POAG (Primary Open-Angle Glaucoma)
Primary open-angle glaucoma, POAG, continues to represent a significant public health problem. At least 2.25 million individuals in the United States 45 years of age or older are estimated to have this disease. POAG is currently the third leading cause of blindness worldwide following cataracts and trachoma.

The prevalence of POAG shows a strong racial disparity throughout the world with rates of disease almost 4 times higher among African Americans. Increasing age and family history are also strong risk factors. Individuals with diabetes mellitus and those with cardiovascular disease are also reported to have a higher incidence of POAG.

POAG is a chronic, slowly progressive optic neuropathy (the optic nerve is the structure that transmits information from the eye to the brain) characterized by atrophy and cupping of the optic nerve head, and is associated with characteristic patterns of visual field loss. (Angle closure glaucoma presents with severe pain and sudden, dramatic loss of vision). Intra ocular pressure (IOP) is the most common, and important factor causing disease, but reduced blood supply and abnormalities of axonal/ganglion cell (nerve cell) metabolism can also contribute. Although population studies have demonstrated a commonly accepted "normal IOP range" of 10-22mmHg, there are a number of shortcomings to depending on "numbers" alone for diagnosis. In fact, as many as 30-50% of individuals who are proven to have POAG, actually have initial screening IOP’s below 22mmHg. Therefore, although, elevated IOP is still considered a key risk factor for POAG, it is no longer considered essential to its diagnosis. The actual appearance of the optic nerve as viewed by the physician, along with interpretation of the visual field tests and Optical Coherence Tomography (O.C.T.), have now assumed the predominant role in diagnosis, and follow up for those undergoing therapy.

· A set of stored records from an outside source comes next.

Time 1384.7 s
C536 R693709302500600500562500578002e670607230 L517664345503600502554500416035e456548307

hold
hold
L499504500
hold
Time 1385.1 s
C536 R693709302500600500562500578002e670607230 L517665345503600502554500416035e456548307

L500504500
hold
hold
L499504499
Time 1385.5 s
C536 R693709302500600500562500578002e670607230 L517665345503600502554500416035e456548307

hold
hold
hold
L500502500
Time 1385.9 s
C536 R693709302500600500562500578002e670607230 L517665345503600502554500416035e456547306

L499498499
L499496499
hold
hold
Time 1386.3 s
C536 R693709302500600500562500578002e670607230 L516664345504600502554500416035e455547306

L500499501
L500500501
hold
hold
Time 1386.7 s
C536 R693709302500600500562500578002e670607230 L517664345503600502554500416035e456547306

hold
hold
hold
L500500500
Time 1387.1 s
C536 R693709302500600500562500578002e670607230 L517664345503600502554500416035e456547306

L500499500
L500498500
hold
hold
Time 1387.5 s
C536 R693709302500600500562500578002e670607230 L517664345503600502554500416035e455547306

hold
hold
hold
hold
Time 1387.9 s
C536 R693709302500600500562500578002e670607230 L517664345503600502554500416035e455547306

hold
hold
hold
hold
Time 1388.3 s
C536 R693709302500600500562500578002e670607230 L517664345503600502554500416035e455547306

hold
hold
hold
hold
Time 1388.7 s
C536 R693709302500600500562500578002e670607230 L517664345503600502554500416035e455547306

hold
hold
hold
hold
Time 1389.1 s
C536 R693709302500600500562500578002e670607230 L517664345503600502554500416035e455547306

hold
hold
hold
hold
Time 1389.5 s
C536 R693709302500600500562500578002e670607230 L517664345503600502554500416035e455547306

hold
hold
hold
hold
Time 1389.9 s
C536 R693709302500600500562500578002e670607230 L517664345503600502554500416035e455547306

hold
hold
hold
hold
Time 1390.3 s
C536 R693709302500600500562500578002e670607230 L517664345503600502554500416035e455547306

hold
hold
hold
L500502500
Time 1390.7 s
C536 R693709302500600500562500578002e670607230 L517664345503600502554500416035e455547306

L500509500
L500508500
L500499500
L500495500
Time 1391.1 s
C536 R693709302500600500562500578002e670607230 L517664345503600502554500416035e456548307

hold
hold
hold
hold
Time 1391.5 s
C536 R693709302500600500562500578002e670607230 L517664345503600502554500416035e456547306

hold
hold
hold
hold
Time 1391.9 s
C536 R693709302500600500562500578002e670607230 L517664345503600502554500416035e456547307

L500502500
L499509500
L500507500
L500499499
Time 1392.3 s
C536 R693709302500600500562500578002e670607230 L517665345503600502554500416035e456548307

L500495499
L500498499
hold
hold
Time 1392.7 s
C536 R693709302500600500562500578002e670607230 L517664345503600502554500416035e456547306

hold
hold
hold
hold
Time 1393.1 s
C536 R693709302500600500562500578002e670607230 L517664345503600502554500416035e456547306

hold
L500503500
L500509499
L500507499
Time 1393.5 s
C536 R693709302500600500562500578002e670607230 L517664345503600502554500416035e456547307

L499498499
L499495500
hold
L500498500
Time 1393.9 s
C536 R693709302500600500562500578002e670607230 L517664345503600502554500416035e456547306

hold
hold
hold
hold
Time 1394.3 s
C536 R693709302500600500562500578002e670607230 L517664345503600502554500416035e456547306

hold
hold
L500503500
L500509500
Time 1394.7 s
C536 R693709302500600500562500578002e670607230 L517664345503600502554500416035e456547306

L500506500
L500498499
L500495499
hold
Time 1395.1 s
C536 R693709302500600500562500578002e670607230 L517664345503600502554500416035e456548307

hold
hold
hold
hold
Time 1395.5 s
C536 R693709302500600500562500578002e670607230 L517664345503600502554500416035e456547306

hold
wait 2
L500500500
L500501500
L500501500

The insidious nature of POAG is that there are no symptoms until a good deal of vision has been lost. Thankfully with vigilance and proper care, the vast majority of patients retain useful vision for long periods of time!! The goal of current therapy is to preserve visual function by lowering IOP below a level that is likely to produce further damage to the optic nerve. This can be accomplished by using medical therapy i.e. eye drops/pills, or surgical therapy- i.e laser trabeculoplasty or trabeculectomy in the operating room. Ocular hypotensive agents include: Beta antagonists such as Timoptic; Miotic agents such as Pilocarpine; Carbonic anhydrase inhibitors such as Trusopt; Adrenergic agonists such as Alphagan; Prostaglandin analogues such as Xalatan, and various combinations. Whatever choice is made, the patient is always urged to inform their primary care physician as each therapy, medical and surgical, can have systemic ramifications!

The future looks bright as new therapies continue in development and new diagnostic tools are being tested such as the hunt for genetic markers. As with many other chronic diseases, however, vigilance is the key!